Abstract Details

Title All-cause Mortality in Patient with Chronic Inflammatory Demyelinating Polyneuropathy after Immunomodulatory Therapy versus No Treatment

Topic Autoimmune Neurology

Presentation(s) Autoimmune Neurology Posters (7:00 AM-5:00 PM)

Poster/Presentation
Number 061

Objective

To compare all-cause mortality rate in patients with chronic inflammatory demyelinating polyneuropathy (CIDP) who received immunomodulatory therapy versus no treatment.

Background CIDP is a progressive disease with high risk of relapse, however, the advent of immunomodulatory therapies has improved the disease course and outcomes. The effect of immunomodulatory therapy on all-cause mortality in patients with CIDP is unknown.

Design/Methods We designed a retrospective study using the Statewide Planning and Research Cooperative System (SPARCS) database to identify patients with CIDP. Data were pooled on demographics, comorbidities, treatment status, and all-cause mortality. Statistical analyses were performed using univariate and multivariate regression models.

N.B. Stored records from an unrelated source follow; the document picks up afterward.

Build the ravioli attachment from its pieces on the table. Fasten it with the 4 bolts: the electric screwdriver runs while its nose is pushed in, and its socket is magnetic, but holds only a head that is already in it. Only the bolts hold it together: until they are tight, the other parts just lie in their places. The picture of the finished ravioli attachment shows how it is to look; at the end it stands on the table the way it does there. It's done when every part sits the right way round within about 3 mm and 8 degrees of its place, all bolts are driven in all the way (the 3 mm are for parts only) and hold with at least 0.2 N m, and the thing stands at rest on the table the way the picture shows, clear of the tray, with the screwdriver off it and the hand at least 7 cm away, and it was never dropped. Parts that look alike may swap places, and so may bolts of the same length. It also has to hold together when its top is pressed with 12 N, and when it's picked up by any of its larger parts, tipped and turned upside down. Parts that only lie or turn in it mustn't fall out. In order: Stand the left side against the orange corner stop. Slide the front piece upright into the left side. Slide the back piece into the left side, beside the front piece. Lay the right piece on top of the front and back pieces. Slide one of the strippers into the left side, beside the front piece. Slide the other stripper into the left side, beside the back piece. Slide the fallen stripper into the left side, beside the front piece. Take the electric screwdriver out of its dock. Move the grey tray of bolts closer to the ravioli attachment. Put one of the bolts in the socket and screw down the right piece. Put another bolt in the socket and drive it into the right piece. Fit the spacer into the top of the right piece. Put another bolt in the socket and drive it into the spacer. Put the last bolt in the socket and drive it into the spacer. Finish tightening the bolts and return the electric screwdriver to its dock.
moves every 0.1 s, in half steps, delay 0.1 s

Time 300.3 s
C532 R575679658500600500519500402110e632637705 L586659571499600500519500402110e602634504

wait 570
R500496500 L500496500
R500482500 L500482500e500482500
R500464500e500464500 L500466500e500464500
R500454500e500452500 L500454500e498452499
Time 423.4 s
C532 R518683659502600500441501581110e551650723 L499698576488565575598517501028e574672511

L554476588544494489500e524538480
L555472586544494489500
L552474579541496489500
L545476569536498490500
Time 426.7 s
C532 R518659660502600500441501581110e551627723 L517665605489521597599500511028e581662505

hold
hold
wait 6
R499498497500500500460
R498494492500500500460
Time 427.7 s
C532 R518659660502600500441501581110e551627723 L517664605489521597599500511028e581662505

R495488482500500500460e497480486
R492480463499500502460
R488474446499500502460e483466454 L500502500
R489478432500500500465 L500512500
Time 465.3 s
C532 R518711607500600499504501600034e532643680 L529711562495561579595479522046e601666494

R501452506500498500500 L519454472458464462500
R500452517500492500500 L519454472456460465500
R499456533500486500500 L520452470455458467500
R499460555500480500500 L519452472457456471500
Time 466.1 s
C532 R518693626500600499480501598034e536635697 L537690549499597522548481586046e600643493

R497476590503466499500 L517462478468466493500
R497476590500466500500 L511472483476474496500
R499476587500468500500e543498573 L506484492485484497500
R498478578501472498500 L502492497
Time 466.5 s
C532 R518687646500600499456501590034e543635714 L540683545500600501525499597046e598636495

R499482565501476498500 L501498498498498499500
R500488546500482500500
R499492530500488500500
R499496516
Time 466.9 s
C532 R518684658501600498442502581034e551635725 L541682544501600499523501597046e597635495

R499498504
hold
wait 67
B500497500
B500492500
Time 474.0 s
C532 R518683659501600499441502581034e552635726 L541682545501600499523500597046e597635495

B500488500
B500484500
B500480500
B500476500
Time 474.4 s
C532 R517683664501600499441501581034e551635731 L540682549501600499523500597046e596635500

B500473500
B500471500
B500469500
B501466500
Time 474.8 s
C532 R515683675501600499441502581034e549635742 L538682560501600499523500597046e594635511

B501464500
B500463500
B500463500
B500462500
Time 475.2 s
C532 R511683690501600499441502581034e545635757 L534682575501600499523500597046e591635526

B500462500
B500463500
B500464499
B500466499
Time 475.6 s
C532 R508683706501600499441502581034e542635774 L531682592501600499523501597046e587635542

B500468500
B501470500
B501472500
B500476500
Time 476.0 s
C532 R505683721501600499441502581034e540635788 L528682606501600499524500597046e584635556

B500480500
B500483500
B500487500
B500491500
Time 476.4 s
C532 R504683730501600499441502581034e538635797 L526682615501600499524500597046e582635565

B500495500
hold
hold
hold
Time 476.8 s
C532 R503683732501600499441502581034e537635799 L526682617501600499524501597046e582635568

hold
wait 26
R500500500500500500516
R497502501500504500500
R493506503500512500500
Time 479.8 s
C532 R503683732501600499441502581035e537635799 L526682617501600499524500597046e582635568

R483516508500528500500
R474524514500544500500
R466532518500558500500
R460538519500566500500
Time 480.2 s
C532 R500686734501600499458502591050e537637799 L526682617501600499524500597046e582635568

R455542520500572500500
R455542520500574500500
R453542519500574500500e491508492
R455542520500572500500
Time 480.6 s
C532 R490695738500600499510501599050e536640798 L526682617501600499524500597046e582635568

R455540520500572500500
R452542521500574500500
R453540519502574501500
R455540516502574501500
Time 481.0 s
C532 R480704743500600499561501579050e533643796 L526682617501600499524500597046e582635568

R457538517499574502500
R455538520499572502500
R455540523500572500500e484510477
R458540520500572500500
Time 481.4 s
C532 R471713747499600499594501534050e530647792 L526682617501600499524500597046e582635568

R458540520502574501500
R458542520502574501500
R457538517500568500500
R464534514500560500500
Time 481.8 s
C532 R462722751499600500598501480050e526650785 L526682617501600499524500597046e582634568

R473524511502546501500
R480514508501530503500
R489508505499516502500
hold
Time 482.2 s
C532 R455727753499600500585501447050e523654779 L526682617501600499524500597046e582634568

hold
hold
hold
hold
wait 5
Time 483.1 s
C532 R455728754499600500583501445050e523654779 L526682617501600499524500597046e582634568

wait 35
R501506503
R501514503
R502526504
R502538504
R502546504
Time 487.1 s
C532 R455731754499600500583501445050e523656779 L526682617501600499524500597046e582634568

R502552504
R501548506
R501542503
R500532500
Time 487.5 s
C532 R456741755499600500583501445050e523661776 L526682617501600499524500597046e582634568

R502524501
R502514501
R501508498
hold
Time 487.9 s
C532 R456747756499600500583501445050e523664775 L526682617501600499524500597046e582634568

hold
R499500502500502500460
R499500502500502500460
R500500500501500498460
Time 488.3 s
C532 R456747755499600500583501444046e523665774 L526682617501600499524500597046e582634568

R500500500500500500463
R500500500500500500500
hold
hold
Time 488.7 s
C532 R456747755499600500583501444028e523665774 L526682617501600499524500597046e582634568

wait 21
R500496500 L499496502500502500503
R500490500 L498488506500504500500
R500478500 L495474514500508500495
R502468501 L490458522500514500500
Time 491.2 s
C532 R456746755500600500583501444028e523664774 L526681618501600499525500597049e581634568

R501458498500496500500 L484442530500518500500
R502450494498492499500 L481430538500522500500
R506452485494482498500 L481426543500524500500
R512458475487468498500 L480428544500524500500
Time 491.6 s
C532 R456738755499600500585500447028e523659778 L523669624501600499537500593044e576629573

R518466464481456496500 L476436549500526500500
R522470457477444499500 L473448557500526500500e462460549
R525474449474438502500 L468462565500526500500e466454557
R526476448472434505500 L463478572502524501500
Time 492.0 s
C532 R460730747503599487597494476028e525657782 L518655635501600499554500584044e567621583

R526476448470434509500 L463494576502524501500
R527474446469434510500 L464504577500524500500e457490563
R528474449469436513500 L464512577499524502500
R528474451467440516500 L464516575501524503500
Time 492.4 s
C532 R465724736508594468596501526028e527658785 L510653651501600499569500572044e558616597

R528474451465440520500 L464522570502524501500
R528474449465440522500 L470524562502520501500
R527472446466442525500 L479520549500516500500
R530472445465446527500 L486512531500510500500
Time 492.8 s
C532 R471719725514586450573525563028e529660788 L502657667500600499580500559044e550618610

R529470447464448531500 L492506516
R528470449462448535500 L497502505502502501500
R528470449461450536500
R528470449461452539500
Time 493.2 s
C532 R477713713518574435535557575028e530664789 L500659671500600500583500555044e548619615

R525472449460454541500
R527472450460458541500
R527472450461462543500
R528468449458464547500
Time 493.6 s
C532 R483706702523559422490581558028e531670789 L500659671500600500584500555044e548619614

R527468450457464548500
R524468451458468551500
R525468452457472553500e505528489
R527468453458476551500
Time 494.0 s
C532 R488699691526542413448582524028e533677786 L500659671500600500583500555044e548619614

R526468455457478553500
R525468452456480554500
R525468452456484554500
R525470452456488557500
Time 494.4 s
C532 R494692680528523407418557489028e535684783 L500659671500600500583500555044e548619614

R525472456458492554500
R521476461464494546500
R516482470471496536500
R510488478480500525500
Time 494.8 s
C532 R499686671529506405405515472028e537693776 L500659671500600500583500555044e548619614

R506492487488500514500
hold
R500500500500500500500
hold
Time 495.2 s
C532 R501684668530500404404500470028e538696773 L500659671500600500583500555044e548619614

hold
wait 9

Results We identified 4790 patients with CIDP between 1998-2014. Of which, 1266 patients received immunomodulatory therapy (steroid (11%), plasmapheresis (8%), IVIG (75%), and combination therapy (6%)) and 3524 had no treatment. There was no significant difference in average age between the two groups (61.9 ± 16.2 vs 62.6 ± 16.3; p=0.2), however, in treatment group the proportion of male patients were higher (63% vs 58%; p=0.005). All-cause mortality rates in immunomodulatory therapy group and no treatment group were 4% and 7%, respectively. After adjusting for baseline characteristics and comorbidities, all-cause mortality was significantly higher in no treatment group compared to immunomodulatory therapy group (OR: 1.94, 95% CI: 1.27-2.98; p=0.002). In subgroup analysis, no significant differences were found among different immunomodulatory therapies (IVIG, reference; steroid OR 2.2, (95% CI: 0.74-6.24); plasmapheresis OR 1.25 (95%CI: 0.42-3.72)).

Conclusions

Patients with CIDP who received immunomodulatory therapy have significantly lower rate of all-cause mortality. Further studies are required to elucidate the prolonged effect of immunomodulation on CIDP and related medical conditions.

Authors/Disclosures
Keyvan Heshmati, MD PRESENTER	Dr. Heshmati has nothing to disclose.
Abu Nasar	No disclosure on file
Gabriel R. Arismendi, MD (Rutgers New Jersey Medical School)	Dr. Arismendi has nothing to disclose.
Claire Ruane	Ms. Ruane has nothing to disclose.
Parisorn Thepmankorn (Rutgers New Jersey Medical School)	Ms. Thepmankorn has received personal compensation for serving as an employee of Johnson and Johnson.
Nizar Souayah, MD, FAAN (NJMS)	Dr. Souayah has received personal compensation in the range of $500-$4,999 for serving on a Speakers Bureau for Takeda. Dr. Souayah has received publishing royalties from a publication relating to health care.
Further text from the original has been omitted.